Noé García Gómez

Terminó la espera en el partido del presidente Peña Nieto, los años, meses y las últimas e intensas semanas, que tuvieron en suspenso a los opinadores cafeteros, los psicoanalistas de los intríngulis del poder, a los reporteros de la fuente presidencial. Meses y semanas que emocionados buscaban, interpretaron y una explicación a todo tipo de lo que ellos creían señales.

Al fin respiraron y se embriagaron por “la brillante” decisión, toda la semana han hablado de cómo el tapado, fue destapado y tiene más virtudes que los llamados Siete Sabios mexicanos, ¡hasta ha viajado en metro!, ¡válgame! Así de terrenal, no le ha importado mezclar su fino traje de lana inglesa trabajando artesanalmente a mano, con los outfitmade in lagunilla.

Sí, el presidente se decantó por lo que ellos dicen que es una mezcla entre un ciudadano común y un supersecretario, ya que ha trabajado en tres administraciones federales, y en sus últimas dos ha ocupado cargos de primer nivel.

Hacienda, Relaciones Exteriores, Sedesol; por él pasaron decisiones como la compra del avión presidencial de…, un incremento del 207% en la deuda con Calderón y 240% más con Peña Nieto, los gasolinazos, la liberalización del precio de las gasolinas, un aumento en la pobreza del 3.4%, aumentos en la tarifas del gas y la electricidad. En los años 90 les llamaban tecnócratas, esos que tomaban grandes decisiones, que parecían malas, pero eran realmente malísimas, solo que argumentadas con tecnicismos.

Pero hay que reconocer que la operación mediática y en redes ha sido radiante, circularon fotos de él de su juventud e infancia, declaraciones de su esposa, un desayuno con agua Perrier con el secretario de Gobernación; y una intensa gira en medios donde le preguntaron cosas “tan bonitas” que Paty Chapoy se pondría celosa. El toque “serio” lo dieron los sondeos twiteros donde 120mil cuentas de twitter votaron que está en la disputa contra Andrés, el frente pelea el tercer lugar con los independientes, sondeos twitteros que los vendieron, que son más serios que los estudios científicos del CIDE y la UNAM. Peccata minuta que la reactivación del dedazo sea una de las expresiones más antidemocráticas y pedantes del viejo régimen, ese régimen priísta que queríamos dejar atrás.

Hoy se ve un priísmo esforzándose por demostrar que la decisión fue acertada, aunque eso signifique que quien mejor representaba sus principios (Osorio Chong), un priísta de cepa y el mejor posicionado quedó relegado; como con Zedillo, hoy ganaron los tecnócratas, pero súper cargado de ciudadanismo (como si se comprara en Mazarik).

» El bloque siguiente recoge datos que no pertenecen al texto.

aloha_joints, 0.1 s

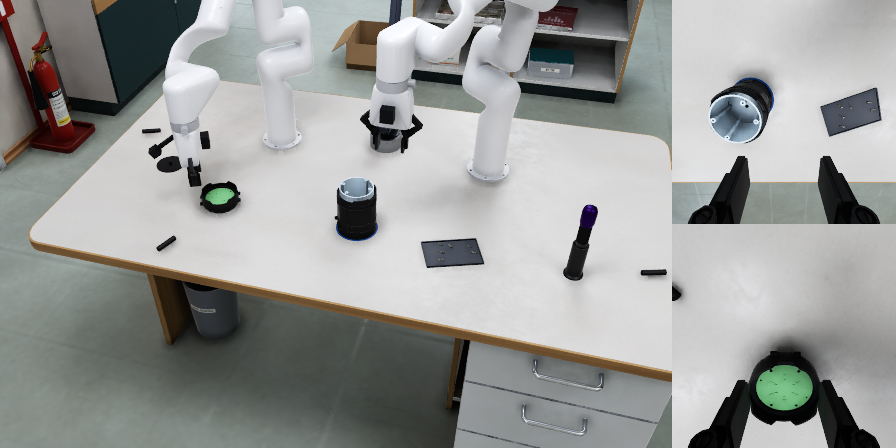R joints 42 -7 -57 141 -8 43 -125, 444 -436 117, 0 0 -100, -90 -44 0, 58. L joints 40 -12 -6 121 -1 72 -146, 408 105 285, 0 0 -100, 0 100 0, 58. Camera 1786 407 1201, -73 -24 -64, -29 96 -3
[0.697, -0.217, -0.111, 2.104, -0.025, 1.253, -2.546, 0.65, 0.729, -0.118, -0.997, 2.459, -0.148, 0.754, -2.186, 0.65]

En su interior, los priistas saben que abre una caja de pandora, hoy cualquier funcionario sin militancia partidista y que haya trabajado por otro partido podrá exigir ser candidato por encima de la regla de la disciplinada fila de los méritos partidistas y la lealtad al partido. Que ese perfil no es atractivo para sus bases, principal arma electoral del PRI, que los apellidos y linaje no entusiasmaran a los operadores de colonia “hay que apoyar a ´Made Kurirrebeña´ ese pues, el que dice el líder que es súper listísimo y bien ciudadano”.

Hoy el PRI con este ciudadanazo súper secretario nos dice, otra vez, que es un nuevo PRI, los mismo del 2012 donde se tenía una nueva generación encabezada por el entonces gobernador Enrique Peña Nieto y escoltado por Rodrigo Medina, Roberto Borge, Rubén Moreira, además César y Javier Duarte todos con procesos judiciales. Pero el nuevo PRI de hoy ciudadano y preparado.

Me viene a la mente el final de la gran película “Sospechosos Comunes” donde el personaje de Kayser Soze dice “el mayor engaño que el diablo ha realizado, fue hacerle creer al mundo que no existía”, hoy el PRI nuevamente le quiere hacer creer que el viejo PRI ya no existe.